This documentation is not really complete (yet).
Throughout this documentation we assume that you are familiar with the theoretical background behind the scanning transmission electron microscope (STEM) to some degree. Also, we assume that you have some knowledge about the UNIX/Linux command line and parallelized computation. STEMsalabim is currently not intended to be run on a desktop computer. While that is possible and works, the main purpose of the program is to be used in a highly parallelized multi-computer environment.
We took great care of making STEMsalabim easy to install. You can find instructions at Installing STEMsalabim. However, if you run into technical problems you should seek help from an administrator of your computer cluster first.
Structure of a simulation¶
There essence of STEMsalabim is to model the interaction of a focused electron beam with a bunch of atoms, typically in the form of a crystalline sample. Given the necessary input files, the simulation crunches numbers for some time, after which all of the calculated results can be found in the output file. Please refer to Running STEMsalabim for notes how to start a simulation.
All information about the specimen are listed in the Crystal file format, which is one of the two required input files for STEMsalabim. It contains each atom’s species (element), coordinates, and mean square displacement as it appears in the Debye-Waller factors.
In addition, you need to supply a Parameter files for each simulation, containing information about the microscope, detector, and all required simulation parameters. All these parameters are given in a specific syntax in the Parameter files that are always required for starting a STEMsalabim* simulation.
The complete output of a STEMsalabim simulation is written to a NetCDF file. NetCDF is a binary, hierarchical file format for scientific data, based on HDF5. NetCDF/HDF5 allow us to compress the output data and store it in machine-readable, organized format while still only having to deal with a single output file.
You can read more about the output file structure at Output file format.
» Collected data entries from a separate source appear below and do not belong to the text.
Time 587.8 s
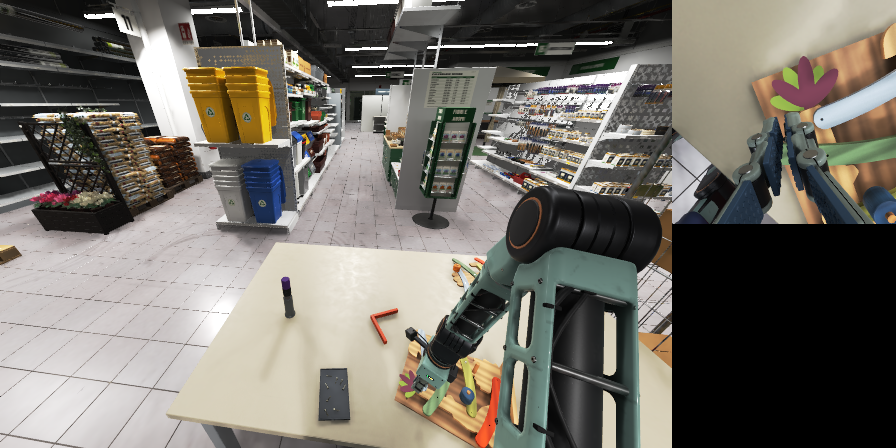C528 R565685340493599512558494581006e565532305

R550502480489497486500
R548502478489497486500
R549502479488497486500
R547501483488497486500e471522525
Hybrid Parallelization model¶
STEMsalabim simulations is parallelized both via POSIX threads and via message passing interface (MPI). A typical simulation will use both schemes at the same time: MPI is used for communication between the computing nodes, and threads are used for intra-node parallelization, the usual multi-cpu/multi-core structure.
A high performance computation cluster is an array of many (equal) computing nodes. Typical highly-parallelized software uses more than one of the nodes for parallel computations. There is usually no memory that is shared between the nodes, so all information required for the management of parallel computing needs to be explicitely communicated between the processes on the different machines. The quasi-standard for that is the message passing interface (MPI).
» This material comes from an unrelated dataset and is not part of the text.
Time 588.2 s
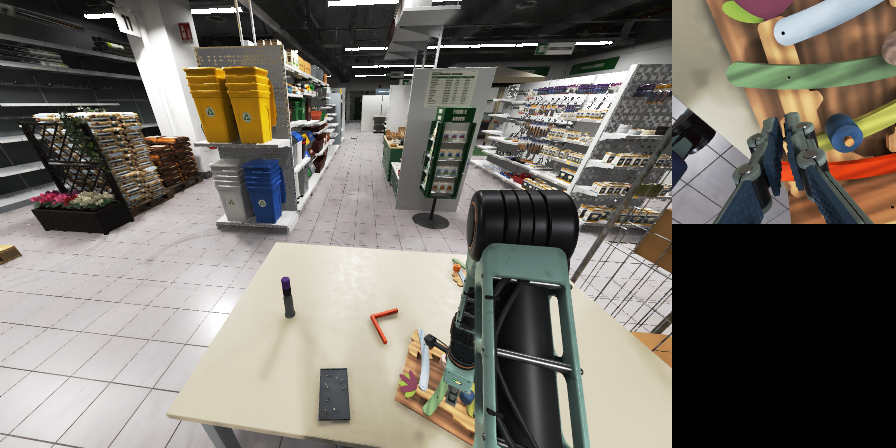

Let us assume a simulation that runs on \(M\) computers and each of them spawns \(N\) threads.
Depending on the simulation parameters chosen, STEMsalabim may need to loop through multiple frozen phonon configurations and values of the probe defocus. The same simulation (with differently displaced atoms and different probe defocus) is therefore typically run multiple times. There are three parallelization schemes implemented in STEMsalabim:
When \(M == 1\), i.e., no MPI parallelization is used, all pixels (probe positions) are distributed among the \(N\) threads and calculated in parallel.
Each MPI processor calculates all pixels (probe positions) of its own frozen phonon / defocus configuration, i.e., \(M\) configurations are calculated in parallel. Each of the \(M\) calculations splits its pixels between \(N\) threads (each thread calculates one pixel at a time).
This scheme makes sense when the total number of configurations (probe.num_defoci \(\times\) frozen_phonon.number_configurations) is much larger than or divisible by \(M\).
A single configuration is calculated at a time, and all the pixels are split between all \(M \times N\) threads. In order to reduce the required MPI communication around, only the main thread of each of the \(M\) MPI processors communicates with the master thread. The master thread sends a work package containing some number of probe pixels to be calculated to an MPI process, which then carries out all the calculations in parallel on its \(N\) threads. When a work package is finished, it requests another work package from the master MPI process until there is no work left. In parallel, the worker threads of the MPI process with rank 0 also work on emptying the work queue.
In MPI mode, each MPI process writes results to its own temporary file, and after each frozen lattice configuration the
results are merged. Merging is carried out sequentially by each individual MPI processor, to avoid race conditions.
output.tmp_dir (see Parameter files) should be set to a directory that is local
to each MPI processor (e.g.,
Within one MPI processor, the threads can share their memory. As the main memory consumption comes from storing the weak phase objects of the slices in the multi-slice simulation, which don’t change during the actual simulation, this greatly reduces memory usage as compared to MPI only parallelization. You should therefore always aim for hybrid parallelization!